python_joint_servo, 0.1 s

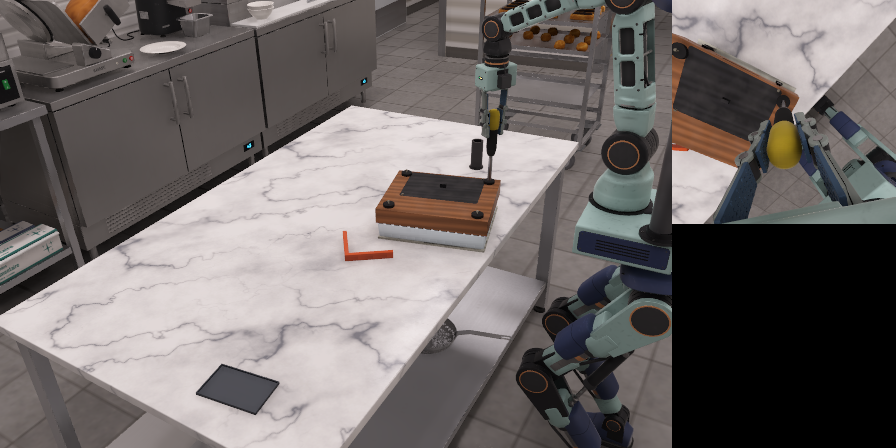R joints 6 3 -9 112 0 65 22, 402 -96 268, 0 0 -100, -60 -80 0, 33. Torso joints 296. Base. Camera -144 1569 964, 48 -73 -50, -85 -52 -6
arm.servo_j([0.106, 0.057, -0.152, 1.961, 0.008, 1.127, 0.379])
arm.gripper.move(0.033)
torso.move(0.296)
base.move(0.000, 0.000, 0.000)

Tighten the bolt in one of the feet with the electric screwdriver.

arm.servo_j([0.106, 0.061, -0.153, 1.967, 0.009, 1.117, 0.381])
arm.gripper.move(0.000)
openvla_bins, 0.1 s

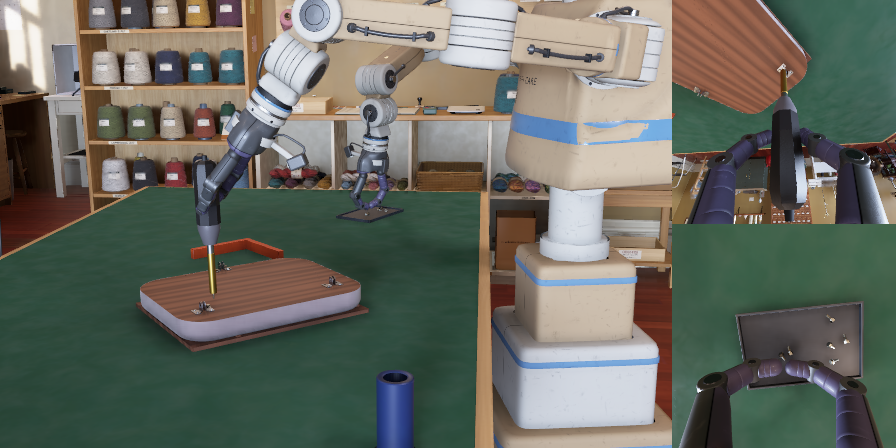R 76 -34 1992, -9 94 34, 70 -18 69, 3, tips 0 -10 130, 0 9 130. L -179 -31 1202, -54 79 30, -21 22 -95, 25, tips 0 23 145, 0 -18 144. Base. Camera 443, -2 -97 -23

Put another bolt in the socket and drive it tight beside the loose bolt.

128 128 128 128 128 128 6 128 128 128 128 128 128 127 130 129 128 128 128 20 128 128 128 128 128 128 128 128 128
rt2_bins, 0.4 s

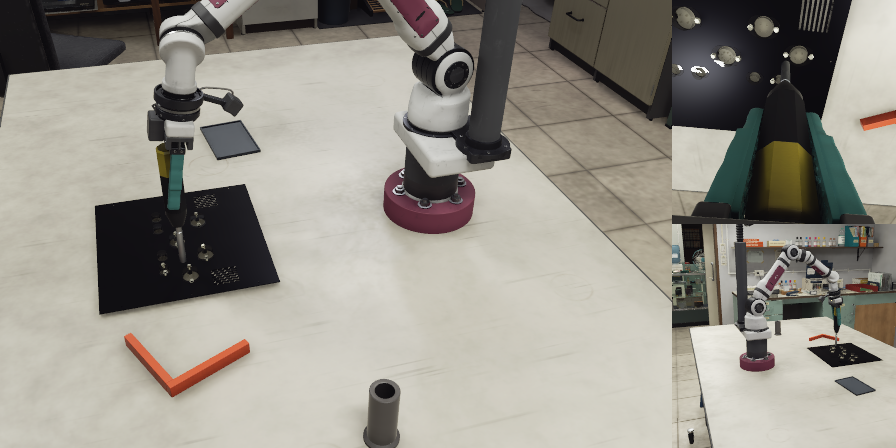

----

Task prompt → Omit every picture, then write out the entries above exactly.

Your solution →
python_joint_servo, 0.1 s

R joints 6 3 -9 112 0 65 22, 402 -96 268, 0 0 -100, -60 -80 0, 33. Torso joints 296. Base. Camera -144 1569 964, 48 -73 -50, -85 -52 -6
arm.servo_j([0.106, 0.057, -0.152, 1.961, 0.008, 1.127, 0.379])
arm.gripper.move(0.033)
torso.move(0.296)
base.move(0.000, 0.000, 0.000)

Tighten the bolt in one of the feet with the electric screwdriver.

arm.servo_j([0.106, 0.061, -0.153, 1.967, 0.009, 1.117, 0.381])
arm.gripper.move(0.000)
openvla_bins, 0.1 s

R 76 -34 1992, -9 94 34, 70 -18 69, 3, tips 0 -10 130, 0 9 130. L -179 -31 1202, -54 79 30, -21 22 -95, 25, tips 0 23 145, 0 -18 144. Base. Camera 443, -2 -97 -23

Put another bolt in the socket and drive it tight beside the loose bolt.

128 128 128 128 128 128 6 128 128 128 128 128 128 127 130 129 128 128 128 20 128 128 128 128 128 128 128 128 128
rt2_bins, 0.4 s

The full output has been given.